No hay mal que por bien no venga, dicen los entendidos en la materia. de manera que de ser asi tendríamos todos que estar felices de estar mal.
A veces, las cosas que son rápidamente buenas terminan enrredadas en dilemas existenciales que no permiten ver el bosque más allá de los árboles.
Terminamos todos revolcados. Unos con otros. Revolcados con la locura, con el desenfreno, con el drama. También con los finales de cada historia que permite siempre iniciar una nueva. Incluso la muerte es una historia nueva, porque permite al muerto escribir la última historia propia y deja a los demás con aquella que empieza cuando muere alguien.

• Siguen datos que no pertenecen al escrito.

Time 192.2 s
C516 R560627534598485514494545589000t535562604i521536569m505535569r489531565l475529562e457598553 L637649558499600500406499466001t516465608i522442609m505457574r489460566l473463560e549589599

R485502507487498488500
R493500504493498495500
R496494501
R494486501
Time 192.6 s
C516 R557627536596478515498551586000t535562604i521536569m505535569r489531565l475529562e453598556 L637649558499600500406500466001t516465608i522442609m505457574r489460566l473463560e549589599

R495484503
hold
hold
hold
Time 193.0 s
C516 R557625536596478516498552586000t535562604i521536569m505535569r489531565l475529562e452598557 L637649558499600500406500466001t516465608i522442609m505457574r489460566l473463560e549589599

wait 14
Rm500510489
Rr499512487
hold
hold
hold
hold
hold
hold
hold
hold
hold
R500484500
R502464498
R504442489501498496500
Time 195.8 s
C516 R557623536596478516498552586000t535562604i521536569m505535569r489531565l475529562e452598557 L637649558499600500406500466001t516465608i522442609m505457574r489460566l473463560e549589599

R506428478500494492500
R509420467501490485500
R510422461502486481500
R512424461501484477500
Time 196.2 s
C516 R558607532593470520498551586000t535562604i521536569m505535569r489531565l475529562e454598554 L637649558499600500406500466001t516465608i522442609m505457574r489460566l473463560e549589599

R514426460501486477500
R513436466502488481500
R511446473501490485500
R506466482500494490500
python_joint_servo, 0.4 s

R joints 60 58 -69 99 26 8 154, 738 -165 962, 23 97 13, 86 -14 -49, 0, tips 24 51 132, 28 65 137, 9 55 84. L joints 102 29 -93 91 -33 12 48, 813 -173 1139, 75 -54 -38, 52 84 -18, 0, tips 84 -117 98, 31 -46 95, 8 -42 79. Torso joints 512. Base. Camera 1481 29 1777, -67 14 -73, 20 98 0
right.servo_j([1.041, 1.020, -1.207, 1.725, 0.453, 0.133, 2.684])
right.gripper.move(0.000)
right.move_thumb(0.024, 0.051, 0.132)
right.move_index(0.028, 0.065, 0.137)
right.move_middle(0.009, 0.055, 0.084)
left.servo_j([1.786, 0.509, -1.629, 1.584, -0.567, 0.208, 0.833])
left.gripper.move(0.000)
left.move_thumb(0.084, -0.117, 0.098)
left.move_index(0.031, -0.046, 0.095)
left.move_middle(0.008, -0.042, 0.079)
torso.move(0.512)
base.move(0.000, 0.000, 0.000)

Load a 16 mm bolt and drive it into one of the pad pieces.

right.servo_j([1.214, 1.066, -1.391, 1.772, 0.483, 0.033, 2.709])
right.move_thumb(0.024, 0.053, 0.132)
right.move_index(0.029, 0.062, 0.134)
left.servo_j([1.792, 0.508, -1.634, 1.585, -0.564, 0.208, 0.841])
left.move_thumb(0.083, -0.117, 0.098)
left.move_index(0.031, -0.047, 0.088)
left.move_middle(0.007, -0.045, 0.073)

Así las cosas, los ciclos están marcados. Nuestro reloj funciona de la única manera que sabe hacerlo. Sin poder negar nada ni cambiar un solo centímetro el curso de algo.
Y en ésa falta de entendimiento que llega al hartazgo, no queda sino cantar. Llorar. Reír. Rezar. Sempre existe también la posibilidad de pensar. Es ése el comodín de todo este circo. Carajo. Si nos la pasamos pensando que en ese puro acto es precisamente cuando nuestra vida es más variada.
Y de repente, entre tanto acontecer despertamos sobresaltados, revueltos en el barro nacido de nuestro propio llanto derramado sobre la tierra. Mas tarde, lo mezclamos con la leche materna de nuestra infancia y tenemos un espectáculo irreverente de sinsabores y vacíos, esos que nos terminan llenando de carcajadas descabelladas.
Así y solo asi, nos daremos cuenta de la odiosa realidad, esa que nos dice a gritos bajo el cielo azul de nuestros veranos, que la vida no es más que una puta de barrio, cuyos años dorados han pasado ya. (O quizá nunca llegaron), permitiendo a todos concederse un minuto para vivir y cometer todos los errores del mundo en un solo momento y asi descubrir el placer de vivir. El experimentar un despertar cada mañana acompañado de la sensación inconmesurable de tenerte. O de odiar. De viajar, o sencillamente de sentarse a observar nuestras vidas a la orilla de ellas, apoyados en bancas de madera que envejecen con nuestras propias experiencias, dignas de prostituirse al mejor postor de nuestros llantos, y también de nuestros sueños más preciados.